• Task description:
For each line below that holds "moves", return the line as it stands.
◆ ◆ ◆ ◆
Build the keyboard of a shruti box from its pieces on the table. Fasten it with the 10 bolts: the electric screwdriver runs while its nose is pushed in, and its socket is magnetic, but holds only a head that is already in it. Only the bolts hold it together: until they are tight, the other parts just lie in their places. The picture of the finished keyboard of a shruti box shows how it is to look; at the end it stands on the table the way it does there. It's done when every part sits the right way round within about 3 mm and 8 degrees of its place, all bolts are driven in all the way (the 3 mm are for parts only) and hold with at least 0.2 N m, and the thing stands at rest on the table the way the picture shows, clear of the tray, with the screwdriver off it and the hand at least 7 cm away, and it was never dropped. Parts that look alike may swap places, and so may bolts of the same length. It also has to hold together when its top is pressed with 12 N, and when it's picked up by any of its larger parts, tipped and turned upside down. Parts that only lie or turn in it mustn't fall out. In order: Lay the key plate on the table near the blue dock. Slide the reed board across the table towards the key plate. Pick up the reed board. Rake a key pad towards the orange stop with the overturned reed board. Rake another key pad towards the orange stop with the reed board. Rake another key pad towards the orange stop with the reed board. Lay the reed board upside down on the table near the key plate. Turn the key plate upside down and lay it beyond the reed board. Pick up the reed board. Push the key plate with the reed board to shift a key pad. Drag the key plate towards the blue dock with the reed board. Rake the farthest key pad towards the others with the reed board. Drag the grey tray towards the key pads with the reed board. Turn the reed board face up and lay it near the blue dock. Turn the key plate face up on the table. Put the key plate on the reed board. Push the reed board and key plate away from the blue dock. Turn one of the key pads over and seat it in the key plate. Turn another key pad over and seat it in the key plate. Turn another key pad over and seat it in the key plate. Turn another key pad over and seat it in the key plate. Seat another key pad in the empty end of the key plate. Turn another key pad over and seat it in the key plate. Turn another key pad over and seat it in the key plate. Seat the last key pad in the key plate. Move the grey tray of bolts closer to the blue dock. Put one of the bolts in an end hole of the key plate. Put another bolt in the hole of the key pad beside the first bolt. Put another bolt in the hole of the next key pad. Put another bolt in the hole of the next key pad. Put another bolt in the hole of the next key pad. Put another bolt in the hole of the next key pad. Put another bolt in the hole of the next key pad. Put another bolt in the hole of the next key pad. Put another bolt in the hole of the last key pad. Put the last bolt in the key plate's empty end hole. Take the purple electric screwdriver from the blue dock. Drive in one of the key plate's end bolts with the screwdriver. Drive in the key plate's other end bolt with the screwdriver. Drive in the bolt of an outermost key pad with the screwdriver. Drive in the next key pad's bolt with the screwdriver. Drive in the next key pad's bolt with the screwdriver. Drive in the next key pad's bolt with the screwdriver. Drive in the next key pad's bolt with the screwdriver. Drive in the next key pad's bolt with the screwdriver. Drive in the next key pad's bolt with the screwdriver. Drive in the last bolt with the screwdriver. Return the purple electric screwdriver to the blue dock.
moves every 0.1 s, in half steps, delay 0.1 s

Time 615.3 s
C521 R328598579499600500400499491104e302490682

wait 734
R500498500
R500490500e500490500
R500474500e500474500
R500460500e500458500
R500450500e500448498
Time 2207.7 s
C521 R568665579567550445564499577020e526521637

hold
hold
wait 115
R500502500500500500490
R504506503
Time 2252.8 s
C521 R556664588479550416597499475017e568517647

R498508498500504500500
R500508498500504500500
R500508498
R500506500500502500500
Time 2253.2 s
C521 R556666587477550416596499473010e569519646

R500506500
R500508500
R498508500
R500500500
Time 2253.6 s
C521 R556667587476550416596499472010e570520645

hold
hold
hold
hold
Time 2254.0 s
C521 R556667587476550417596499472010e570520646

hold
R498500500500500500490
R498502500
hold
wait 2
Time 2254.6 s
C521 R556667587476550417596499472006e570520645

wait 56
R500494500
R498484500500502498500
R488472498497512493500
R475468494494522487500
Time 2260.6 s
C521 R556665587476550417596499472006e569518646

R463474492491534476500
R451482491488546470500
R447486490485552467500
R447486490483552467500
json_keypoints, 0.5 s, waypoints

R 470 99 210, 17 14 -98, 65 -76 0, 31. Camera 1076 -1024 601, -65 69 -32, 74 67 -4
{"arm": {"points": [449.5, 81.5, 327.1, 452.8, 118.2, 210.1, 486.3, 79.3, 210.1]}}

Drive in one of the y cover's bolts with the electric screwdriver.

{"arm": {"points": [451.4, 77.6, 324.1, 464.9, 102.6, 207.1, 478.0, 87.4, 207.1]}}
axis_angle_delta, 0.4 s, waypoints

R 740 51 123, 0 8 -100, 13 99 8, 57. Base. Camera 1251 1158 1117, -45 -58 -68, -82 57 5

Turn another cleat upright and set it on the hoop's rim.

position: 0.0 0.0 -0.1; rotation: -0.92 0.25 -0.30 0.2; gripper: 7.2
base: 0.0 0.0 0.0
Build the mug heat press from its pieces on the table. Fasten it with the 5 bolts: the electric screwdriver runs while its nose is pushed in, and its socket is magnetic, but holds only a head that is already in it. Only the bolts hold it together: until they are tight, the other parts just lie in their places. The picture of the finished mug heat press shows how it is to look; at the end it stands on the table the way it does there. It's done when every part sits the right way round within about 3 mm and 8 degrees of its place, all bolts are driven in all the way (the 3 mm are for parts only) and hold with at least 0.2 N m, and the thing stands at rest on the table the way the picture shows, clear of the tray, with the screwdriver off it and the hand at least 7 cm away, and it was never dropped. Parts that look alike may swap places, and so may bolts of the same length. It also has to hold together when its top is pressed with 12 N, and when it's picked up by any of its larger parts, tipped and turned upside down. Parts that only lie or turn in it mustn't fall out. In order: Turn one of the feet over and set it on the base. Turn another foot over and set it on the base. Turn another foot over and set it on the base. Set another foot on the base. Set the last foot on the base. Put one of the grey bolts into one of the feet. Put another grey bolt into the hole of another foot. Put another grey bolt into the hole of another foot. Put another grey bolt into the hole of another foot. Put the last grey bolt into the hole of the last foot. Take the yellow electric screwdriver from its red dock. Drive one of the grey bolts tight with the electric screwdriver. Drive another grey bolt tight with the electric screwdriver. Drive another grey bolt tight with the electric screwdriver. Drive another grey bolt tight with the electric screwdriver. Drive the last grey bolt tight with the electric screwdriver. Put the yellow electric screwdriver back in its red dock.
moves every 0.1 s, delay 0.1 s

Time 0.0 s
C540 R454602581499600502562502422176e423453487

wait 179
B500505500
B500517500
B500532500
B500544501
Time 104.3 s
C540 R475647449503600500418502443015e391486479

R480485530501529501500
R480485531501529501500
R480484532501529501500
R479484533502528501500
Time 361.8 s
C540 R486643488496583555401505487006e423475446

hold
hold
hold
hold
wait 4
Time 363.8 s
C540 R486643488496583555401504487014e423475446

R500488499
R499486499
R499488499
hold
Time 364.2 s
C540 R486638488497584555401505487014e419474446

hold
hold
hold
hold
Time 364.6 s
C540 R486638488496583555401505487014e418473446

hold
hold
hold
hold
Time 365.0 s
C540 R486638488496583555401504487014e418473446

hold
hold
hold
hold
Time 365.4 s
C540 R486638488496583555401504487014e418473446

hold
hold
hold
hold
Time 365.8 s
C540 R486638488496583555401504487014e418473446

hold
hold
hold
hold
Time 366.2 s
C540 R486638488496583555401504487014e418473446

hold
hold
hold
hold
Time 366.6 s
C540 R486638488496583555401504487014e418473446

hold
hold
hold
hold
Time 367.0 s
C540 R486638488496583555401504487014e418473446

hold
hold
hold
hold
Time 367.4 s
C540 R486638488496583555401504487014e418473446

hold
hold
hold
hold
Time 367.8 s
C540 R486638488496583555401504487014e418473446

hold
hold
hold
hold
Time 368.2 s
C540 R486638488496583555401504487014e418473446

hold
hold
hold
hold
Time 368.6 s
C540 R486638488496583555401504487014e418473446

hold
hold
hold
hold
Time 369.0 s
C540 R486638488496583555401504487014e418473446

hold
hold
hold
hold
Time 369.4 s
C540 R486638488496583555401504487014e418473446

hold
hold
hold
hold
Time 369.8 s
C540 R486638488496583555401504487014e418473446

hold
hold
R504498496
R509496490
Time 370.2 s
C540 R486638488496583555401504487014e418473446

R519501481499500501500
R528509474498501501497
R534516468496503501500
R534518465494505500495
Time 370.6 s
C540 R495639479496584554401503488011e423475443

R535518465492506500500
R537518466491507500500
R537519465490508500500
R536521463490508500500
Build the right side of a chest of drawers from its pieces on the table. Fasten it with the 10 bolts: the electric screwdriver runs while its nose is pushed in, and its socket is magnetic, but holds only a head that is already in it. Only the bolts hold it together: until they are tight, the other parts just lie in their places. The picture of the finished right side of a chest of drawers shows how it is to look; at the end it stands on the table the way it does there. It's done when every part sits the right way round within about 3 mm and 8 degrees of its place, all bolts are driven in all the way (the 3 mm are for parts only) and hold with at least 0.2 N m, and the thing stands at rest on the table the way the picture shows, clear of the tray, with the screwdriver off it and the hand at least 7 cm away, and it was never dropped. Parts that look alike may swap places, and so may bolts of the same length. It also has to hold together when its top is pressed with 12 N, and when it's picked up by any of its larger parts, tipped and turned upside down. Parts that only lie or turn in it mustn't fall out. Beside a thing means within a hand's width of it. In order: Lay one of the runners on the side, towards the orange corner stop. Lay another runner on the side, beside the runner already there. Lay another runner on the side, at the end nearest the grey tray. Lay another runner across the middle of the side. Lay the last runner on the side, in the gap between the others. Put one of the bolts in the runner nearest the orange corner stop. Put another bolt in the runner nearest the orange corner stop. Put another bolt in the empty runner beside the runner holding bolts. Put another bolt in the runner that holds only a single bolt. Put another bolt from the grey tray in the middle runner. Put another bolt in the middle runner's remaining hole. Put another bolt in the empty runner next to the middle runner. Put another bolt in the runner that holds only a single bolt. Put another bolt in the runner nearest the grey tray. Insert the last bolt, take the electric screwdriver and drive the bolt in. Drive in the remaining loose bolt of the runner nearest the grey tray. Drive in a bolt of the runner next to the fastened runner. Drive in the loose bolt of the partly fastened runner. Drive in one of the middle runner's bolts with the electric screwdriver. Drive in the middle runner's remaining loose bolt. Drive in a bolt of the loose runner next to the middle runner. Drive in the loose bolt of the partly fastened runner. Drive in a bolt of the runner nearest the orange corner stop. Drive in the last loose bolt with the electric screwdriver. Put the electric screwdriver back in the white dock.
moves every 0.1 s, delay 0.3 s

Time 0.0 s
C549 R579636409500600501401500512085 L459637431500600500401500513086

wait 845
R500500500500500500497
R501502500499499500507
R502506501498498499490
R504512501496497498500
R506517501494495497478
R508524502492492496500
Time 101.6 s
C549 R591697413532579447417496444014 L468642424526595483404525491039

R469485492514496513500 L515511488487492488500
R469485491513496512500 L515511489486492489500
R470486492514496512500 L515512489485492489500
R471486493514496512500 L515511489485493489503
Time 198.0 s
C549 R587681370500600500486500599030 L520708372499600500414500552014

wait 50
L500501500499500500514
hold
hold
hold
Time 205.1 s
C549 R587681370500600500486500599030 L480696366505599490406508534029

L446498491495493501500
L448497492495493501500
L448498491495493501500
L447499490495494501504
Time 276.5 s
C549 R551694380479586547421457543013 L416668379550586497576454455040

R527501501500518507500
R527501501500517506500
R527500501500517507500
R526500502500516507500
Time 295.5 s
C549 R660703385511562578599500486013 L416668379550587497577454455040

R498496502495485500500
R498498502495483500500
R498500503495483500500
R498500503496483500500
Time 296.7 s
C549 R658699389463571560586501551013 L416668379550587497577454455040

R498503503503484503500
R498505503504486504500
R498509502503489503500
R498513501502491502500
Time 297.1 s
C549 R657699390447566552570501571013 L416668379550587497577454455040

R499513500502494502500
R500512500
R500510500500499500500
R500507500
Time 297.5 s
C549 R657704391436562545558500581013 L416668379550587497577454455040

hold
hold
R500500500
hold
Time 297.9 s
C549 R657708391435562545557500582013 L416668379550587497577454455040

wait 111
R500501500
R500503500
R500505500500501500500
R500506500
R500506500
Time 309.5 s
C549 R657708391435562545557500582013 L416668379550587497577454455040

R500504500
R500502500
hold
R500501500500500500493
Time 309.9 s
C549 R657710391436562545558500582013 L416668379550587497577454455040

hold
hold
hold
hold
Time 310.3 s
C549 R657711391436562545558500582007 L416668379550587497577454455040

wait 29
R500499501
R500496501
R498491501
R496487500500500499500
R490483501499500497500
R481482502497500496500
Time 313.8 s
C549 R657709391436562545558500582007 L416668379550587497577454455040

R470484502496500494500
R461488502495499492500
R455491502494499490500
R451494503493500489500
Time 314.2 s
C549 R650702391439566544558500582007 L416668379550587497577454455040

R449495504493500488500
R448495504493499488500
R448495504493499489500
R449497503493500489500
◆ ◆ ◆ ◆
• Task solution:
moves every 0.1 s, in half steps, delay 0.1 s
moves every 0.1 s, delay 0.1 s
moves every 0.1 s, delay 0.3 s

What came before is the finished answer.